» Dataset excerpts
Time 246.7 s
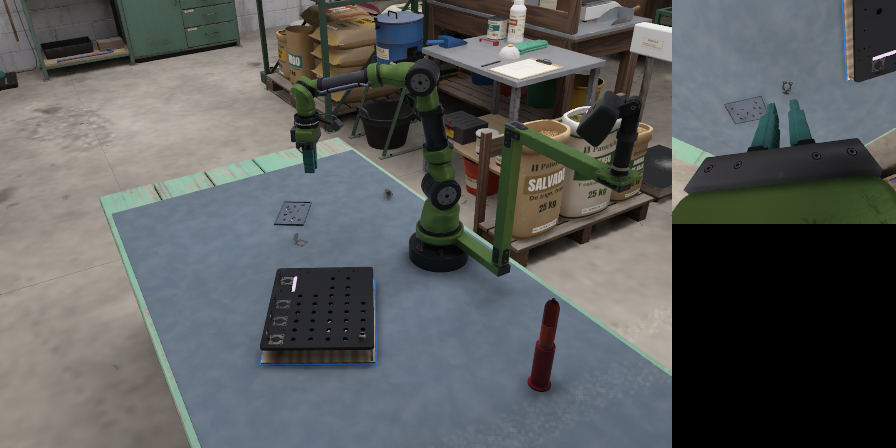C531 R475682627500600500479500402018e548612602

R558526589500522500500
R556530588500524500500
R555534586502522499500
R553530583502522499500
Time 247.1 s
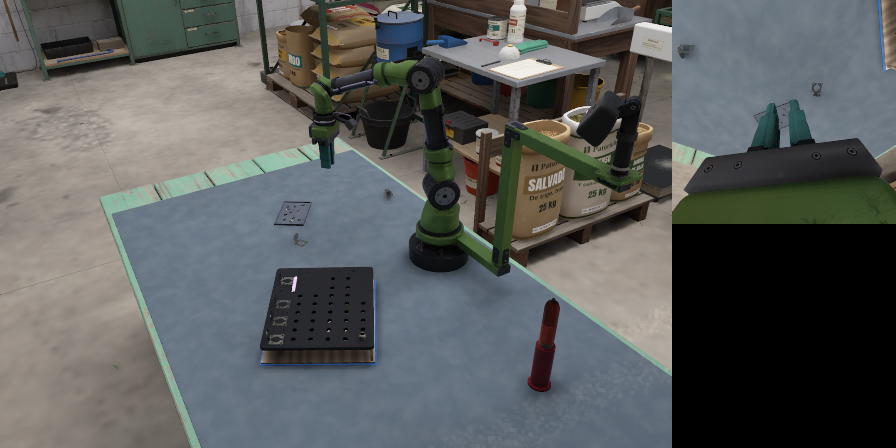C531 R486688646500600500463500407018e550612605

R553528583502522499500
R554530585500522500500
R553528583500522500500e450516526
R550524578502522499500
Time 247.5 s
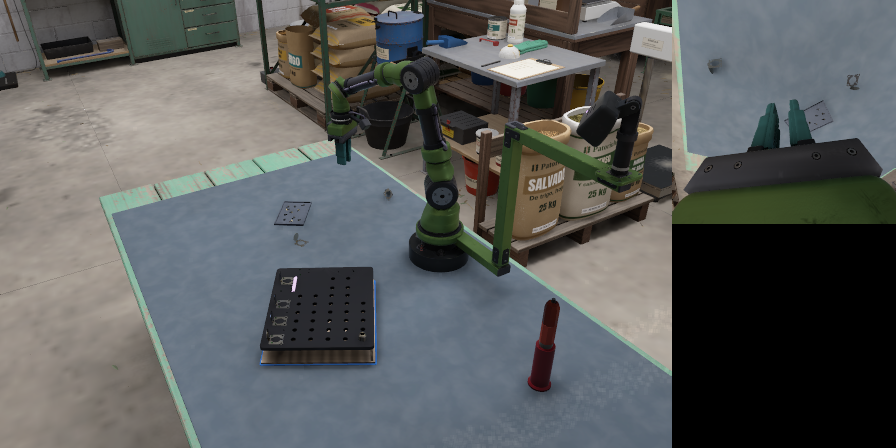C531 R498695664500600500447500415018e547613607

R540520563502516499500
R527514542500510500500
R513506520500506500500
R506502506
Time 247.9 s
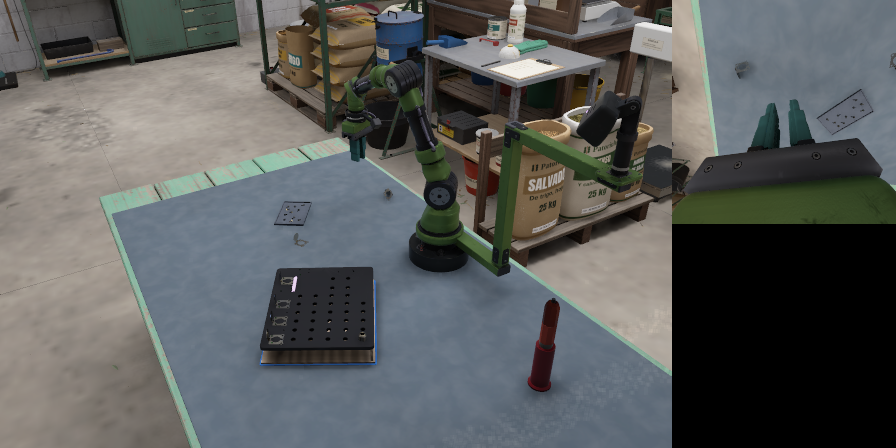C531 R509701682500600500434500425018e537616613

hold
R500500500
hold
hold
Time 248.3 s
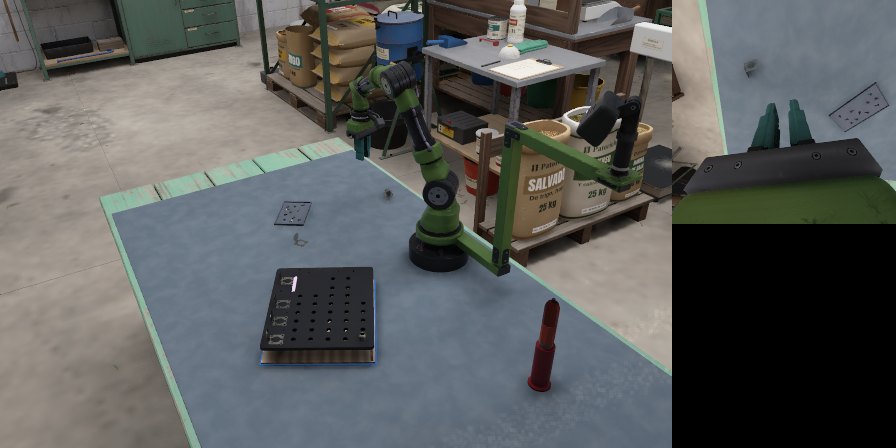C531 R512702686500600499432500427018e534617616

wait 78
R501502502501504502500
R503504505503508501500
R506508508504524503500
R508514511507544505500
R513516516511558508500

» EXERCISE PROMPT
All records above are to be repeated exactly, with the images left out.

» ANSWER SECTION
Time 246.7 s
C531 R475682627500600500479500402018e548612602

R558526589500522500500
R556530588500524500500
R555534586502522499500
R553530583502522499500
Time 247.1 s
C531 R486688646500600500463500407018e550612605

R553528583502522499500
R554530585500522500500
R553528583500522500500e450516526
R550524578502522499500
Time 247.5 s
C531 R498695664500600500447500415018e547613607

R540520563502516499500
R527514542500510500500
R513506520500506500500
R506502506
Time 247.9 s
C531 R509701682500600500434500425018e537616613

hold
R500500500
hold
hold
Time 248.3 s
C531 R512702686500600499432500427018e534617616

wait 78
R501502502501504502500
R503504505503508501500
R506508508504524503500
R508514511507544505500
R513516516511558508500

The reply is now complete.